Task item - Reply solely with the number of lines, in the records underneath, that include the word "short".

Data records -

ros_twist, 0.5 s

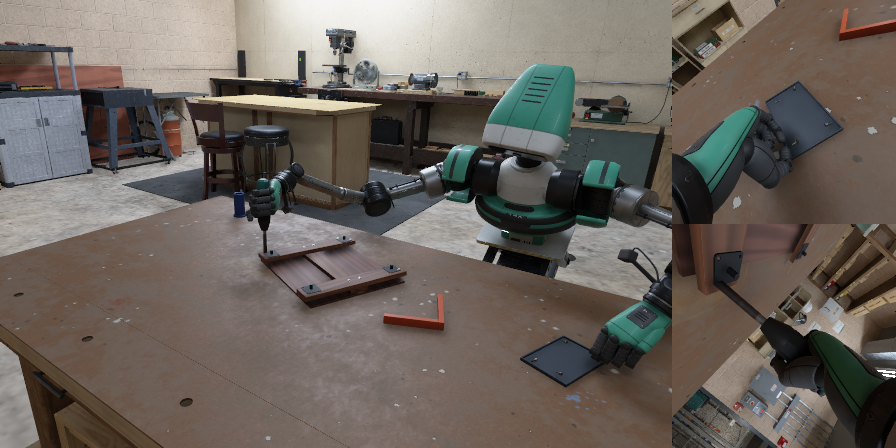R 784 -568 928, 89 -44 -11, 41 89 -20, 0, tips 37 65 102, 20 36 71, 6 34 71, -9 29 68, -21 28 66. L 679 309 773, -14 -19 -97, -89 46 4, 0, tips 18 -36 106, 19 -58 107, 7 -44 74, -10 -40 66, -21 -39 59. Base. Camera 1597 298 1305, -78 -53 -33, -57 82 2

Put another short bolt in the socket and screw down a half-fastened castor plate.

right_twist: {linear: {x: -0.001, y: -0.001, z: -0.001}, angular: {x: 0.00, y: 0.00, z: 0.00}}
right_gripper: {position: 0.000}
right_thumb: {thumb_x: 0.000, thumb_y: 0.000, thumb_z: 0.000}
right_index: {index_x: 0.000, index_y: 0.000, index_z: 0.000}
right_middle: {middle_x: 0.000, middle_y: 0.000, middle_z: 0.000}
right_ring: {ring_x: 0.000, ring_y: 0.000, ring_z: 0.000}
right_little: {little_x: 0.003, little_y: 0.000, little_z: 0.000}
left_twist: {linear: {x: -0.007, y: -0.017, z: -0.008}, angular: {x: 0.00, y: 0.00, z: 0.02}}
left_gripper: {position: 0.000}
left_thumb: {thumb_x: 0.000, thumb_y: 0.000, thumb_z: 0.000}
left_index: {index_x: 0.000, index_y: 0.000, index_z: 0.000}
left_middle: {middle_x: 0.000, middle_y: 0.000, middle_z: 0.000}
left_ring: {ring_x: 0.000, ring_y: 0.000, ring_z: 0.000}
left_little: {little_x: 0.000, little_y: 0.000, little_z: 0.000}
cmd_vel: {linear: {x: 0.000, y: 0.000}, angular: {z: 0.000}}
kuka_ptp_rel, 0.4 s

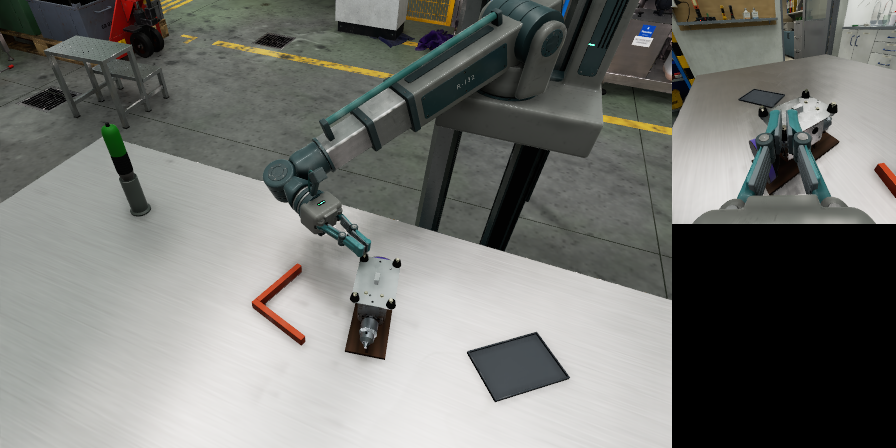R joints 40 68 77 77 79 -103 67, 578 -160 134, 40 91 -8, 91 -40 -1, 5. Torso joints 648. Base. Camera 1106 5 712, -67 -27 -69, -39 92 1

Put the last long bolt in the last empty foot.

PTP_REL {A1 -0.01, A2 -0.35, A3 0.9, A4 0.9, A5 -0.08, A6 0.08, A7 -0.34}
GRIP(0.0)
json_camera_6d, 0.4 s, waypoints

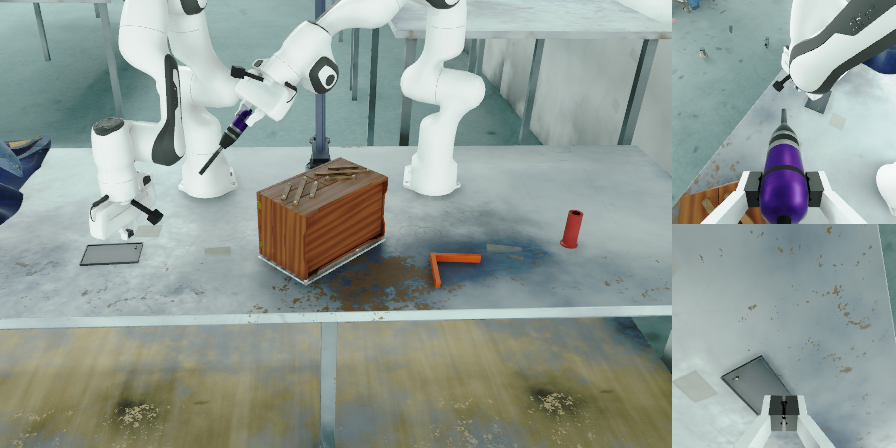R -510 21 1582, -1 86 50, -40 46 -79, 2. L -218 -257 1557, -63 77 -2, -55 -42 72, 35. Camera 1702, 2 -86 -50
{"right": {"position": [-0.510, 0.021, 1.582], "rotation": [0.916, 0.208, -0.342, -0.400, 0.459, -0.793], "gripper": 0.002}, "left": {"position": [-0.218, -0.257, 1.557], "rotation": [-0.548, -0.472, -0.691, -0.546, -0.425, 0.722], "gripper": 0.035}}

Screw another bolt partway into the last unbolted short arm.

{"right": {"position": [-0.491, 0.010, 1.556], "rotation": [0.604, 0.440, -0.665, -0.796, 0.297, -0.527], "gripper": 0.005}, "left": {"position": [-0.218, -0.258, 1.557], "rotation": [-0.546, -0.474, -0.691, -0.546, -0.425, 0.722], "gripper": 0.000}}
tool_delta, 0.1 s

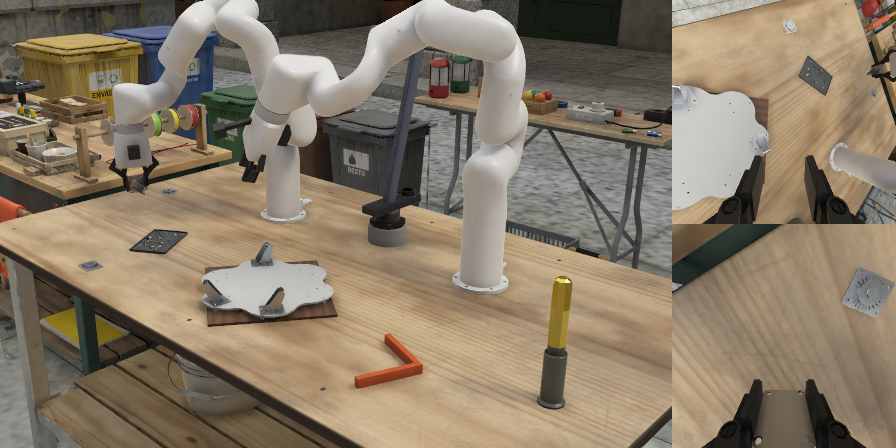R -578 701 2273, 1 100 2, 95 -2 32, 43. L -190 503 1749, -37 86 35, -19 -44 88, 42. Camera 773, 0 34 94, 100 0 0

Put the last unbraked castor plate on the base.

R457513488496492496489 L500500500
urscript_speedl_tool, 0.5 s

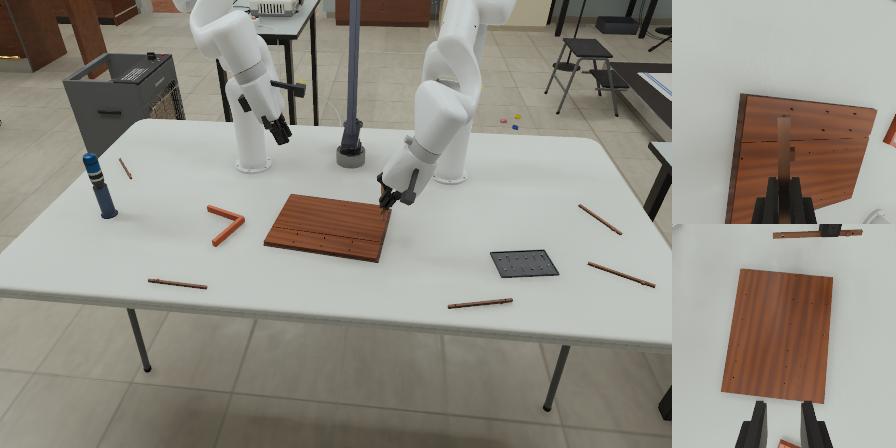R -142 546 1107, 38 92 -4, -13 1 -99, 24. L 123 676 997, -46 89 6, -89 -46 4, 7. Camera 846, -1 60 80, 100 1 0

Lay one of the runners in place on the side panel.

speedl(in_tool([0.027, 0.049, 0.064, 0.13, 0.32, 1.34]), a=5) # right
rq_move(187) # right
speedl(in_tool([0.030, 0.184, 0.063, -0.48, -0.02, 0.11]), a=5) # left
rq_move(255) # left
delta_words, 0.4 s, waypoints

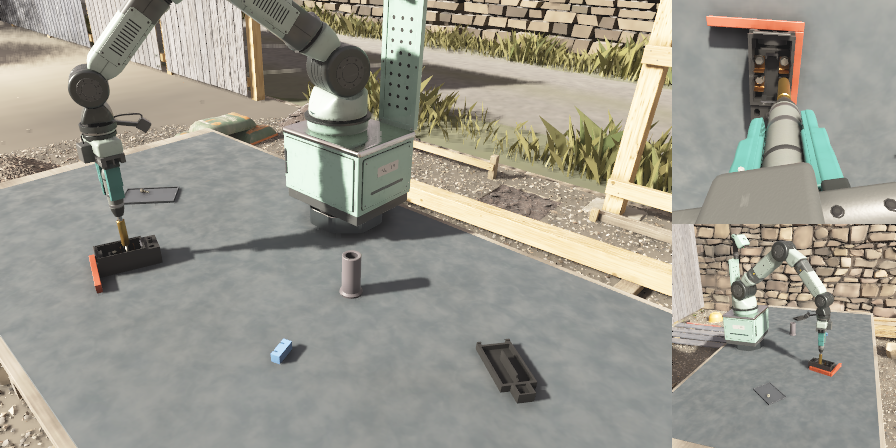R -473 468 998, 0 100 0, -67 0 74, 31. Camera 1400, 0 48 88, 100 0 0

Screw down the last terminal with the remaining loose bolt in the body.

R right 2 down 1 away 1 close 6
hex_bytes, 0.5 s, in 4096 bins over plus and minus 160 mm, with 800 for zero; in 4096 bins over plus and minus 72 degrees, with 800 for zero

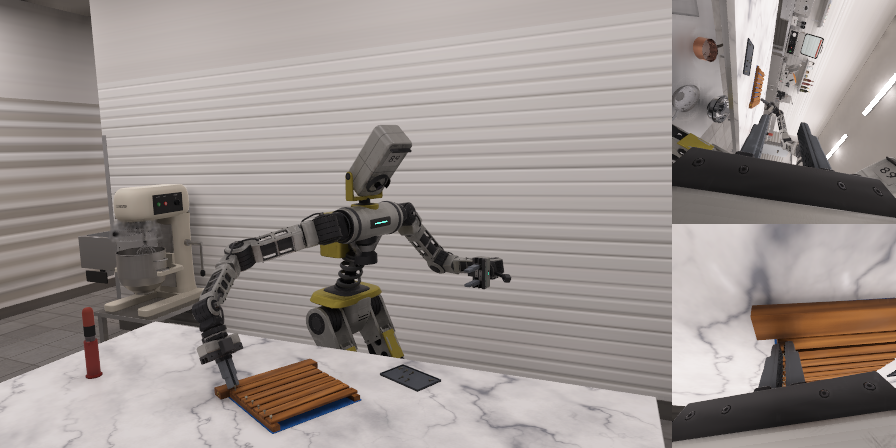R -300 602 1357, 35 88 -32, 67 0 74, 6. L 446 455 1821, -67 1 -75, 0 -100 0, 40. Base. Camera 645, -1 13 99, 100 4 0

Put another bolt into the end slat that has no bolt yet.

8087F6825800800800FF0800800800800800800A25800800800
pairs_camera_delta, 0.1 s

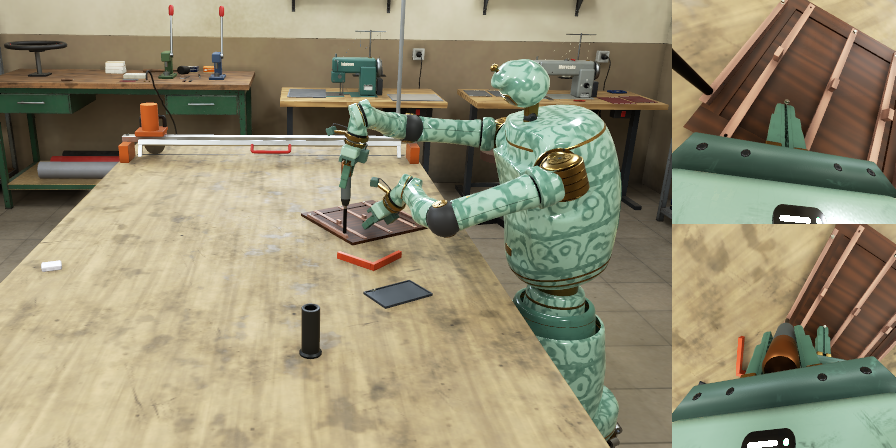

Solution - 2